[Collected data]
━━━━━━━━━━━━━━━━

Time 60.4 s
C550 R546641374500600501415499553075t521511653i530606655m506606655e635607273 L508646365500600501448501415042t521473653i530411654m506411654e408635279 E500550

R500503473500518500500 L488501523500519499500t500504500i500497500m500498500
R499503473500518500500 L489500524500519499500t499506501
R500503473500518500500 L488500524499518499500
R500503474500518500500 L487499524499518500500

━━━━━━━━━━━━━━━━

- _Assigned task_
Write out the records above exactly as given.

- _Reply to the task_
Time 60.4 s
C550 R546641374500600501415499553075t521511653i530606655m506606655e635607273 L508646365500600501448501415042t521473653i530411654m506411654e408635279 E500550

R500503473500518500500 L488501523500519499500t500504500i500497500m500498500
R499503473500518500500 L489500524500519499500t499506501
R500503473500518500500 L488500524499518499500
R500503474500518500500 L487499524499518500500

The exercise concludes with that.